Por praticidade e economia, eles acabaram optando por distribuir uma versão reduzida da Bíblia, na maior parte das vezes. A edição mais comum associada ao grupo é um modelo de bolso que contém apenas os textos do Novo Testamento, acrescidos de dois livros do Antigo Testamento: Provérbios e Salmos.
“Eles entendem que isso já é suficiente, segundo a expressão que eles mesmos usam, para que a pessoa conheça a Jesus Cristo como senhor e salvador da sua vida”, contextualiza o teólogo.
“Com isso eles trazem parte daquilo que julgam ser a palavra de Deus para atingir os corações das pessoas.”
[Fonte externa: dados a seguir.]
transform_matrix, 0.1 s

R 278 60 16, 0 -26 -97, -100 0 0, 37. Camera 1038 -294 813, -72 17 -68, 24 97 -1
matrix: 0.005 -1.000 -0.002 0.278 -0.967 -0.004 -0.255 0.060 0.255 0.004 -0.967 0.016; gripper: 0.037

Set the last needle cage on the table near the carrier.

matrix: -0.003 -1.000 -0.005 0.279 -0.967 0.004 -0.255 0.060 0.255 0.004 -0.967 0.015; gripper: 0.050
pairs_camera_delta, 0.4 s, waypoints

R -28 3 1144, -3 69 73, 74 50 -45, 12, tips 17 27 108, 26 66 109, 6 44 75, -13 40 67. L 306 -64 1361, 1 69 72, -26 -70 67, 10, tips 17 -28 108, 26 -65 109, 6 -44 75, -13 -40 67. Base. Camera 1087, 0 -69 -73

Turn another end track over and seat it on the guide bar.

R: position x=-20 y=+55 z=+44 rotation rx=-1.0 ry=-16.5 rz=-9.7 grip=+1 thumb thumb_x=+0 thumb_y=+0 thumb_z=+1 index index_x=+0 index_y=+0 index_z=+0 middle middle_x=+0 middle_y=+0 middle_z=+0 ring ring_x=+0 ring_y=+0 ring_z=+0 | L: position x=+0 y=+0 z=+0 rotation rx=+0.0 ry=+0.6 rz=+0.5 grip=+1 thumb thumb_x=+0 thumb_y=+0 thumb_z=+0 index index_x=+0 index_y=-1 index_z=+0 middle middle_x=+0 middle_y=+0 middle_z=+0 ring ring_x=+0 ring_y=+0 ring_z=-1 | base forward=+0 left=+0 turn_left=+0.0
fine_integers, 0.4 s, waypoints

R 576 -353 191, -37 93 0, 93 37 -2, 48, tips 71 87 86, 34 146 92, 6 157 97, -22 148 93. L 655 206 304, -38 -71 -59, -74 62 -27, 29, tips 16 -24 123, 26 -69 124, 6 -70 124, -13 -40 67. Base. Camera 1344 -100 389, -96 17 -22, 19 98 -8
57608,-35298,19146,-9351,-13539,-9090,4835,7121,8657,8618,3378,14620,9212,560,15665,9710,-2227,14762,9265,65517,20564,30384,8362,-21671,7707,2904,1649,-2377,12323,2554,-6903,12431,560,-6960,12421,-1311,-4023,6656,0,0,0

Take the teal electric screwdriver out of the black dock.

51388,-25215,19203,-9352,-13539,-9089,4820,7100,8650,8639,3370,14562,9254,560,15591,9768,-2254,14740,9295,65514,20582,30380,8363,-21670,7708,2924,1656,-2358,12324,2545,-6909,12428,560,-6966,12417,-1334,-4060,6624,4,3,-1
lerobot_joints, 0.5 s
A reportagem procurou tanto a sede norte-americana do grupo como a organização brasileira com questionamentos sobre a história da associação, sua penetração no Brasil e se há alguma resistência, em tempos contemporâneos, à distribuição de conteúdo religioso em lugares como hotéis e escolas. Embora tenham sido vários contatos nos últimos seis meses, não houve nenhum retorno por parte dos norte-americanos. Também depois de reiterados pedidos de entrevista, a sede brasileira limitou-se a enviar uma nota, assinada pelo diretor executivo nacional, Moisés Danziger.
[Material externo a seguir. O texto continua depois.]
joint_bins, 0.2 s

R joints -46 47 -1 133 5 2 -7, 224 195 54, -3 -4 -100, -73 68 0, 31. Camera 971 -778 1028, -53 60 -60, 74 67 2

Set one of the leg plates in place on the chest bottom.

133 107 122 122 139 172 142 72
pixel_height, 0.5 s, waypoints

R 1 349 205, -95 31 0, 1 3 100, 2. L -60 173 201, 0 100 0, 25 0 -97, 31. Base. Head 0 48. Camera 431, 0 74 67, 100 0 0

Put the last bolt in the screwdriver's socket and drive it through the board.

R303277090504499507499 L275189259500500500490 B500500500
No texto, ele “agradece imensamente” o interesse pelo assunto mas salienta que o grupo tem “uma regra, definida pela matriz americana, de não conceder entrevistas ou divulgar nosso trabalho em veículos de comunicação […] abertos ao público geral”.
“Nossa forma de divulgação é apenas dentro do ambiente das igrejas que são parceiras de nosso trabalho evangelístico”, acrescentou Danziger.
Ele disse ainda que “as informações que estão públicas em nosso site podem ser usadas” para este fim de comunicação.
De acordo com o mais recente relatório anual publicado pela matriz americana, no último ano fiscal os Gideões distribuíram 11,6 milhões de Bíblias na América Latina, 7,6 milhões nos Estados Unidos, 2,9 milhões na Europa, 9,6 milhões na África, 12,8 milhões na Ásia e 1,4 milhão na Oceania.